In high school, under the influence of my coleagues, I started reading filosophy. I remember reading Kafka with the dictionary right beside me. Soon I discover that filosophy wasn’t for me. As they weren’t for me the motivational books. I mean I would always have an existential revelation when reading such a book, but I would soon forget the content, before getting to that „better me” version.

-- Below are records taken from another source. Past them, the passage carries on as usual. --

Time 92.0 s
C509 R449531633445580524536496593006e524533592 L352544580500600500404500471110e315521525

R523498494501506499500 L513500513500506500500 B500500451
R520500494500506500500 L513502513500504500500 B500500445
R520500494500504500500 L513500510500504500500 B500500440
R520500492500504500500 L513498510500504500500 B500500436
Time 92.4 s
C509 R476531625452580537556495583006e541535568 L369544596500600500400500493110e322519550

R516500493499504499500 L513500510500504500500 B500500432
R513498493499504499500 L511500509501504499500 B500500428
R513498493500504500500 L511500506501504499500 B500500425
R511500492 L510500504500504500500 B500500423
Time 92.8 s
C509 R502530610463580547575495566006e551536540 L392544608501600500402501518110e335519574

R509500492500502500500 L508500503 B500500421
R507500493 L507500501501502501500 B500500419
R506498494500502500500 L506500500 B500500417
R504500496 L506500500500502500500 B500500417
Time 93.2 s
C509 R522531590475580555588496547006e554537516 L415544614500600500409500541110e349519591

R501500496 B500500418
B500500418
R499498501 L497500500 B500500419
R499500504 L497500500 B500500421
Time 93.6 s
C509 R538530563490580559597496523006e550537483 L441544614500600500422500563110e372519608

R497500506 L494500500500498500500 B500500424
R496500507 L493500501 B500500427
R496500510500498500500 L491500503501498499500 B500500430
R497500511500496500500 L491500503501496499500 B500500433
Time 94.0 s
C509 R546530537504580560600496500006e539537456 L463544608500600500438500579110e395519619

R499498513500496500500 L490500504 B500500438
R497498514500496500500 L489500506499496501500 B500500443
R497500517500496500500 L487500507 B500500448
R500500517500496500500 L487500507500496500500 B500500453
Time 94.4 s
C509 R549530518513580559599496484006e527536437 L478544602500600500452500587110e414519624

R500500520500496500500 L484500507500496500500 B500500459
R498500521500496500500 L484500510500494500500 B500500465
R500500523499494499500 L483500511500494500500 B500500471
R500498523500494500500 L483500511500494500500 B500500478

Then, for a long period, I bought a lot of books online, in kindle version, all the „trending” novels: Twilight, Game of Thrones or His dark materials ( the translation of wich, in Romanian -my mother tongue language, left me very dissapointed).
When I became a mother, in my late 30’s, Alfie Kohn, Anne Bacus or Sir Ken Robinson were my allies in fighting my DNA, the habits from my own home or the stuff I learned in my comunist childhood.
Soon started the era of picture books that we red to our daughter. I read all the reviews and international tops and I bought my daughter all the best picture books I would find. She is 5 now and already has a library bigger than ours (maybe because of lack of space or priorities). We read whith her, for her, for us. She sees us reading and when we begin a new book she studies the cover or tries reading the title. Sometimes she would ask us what the book is about or if we could read a few pages to her.
I like reading any good original story. Because everyone has a story to tell, even if is not his own.
And because sometimes the stories we read or we tell today become the reality we make it possible tomorrow, all by ourselves.
Reading is something we owe to ourselves, because one idea gives life to another idea, words come from other words, our evolution is based on the things we learn from others before us. More talented, more experienced, more original, with different views on the world around us. Because life isn’t about one tree, it is about the forest. And the stronger the trees are, the stronger the forest is in the face of the storm. And the forest around my daughter is a fragile one, a new one, that goes where the strong winds takes it. And we have to change something in us first to make the forest strong again.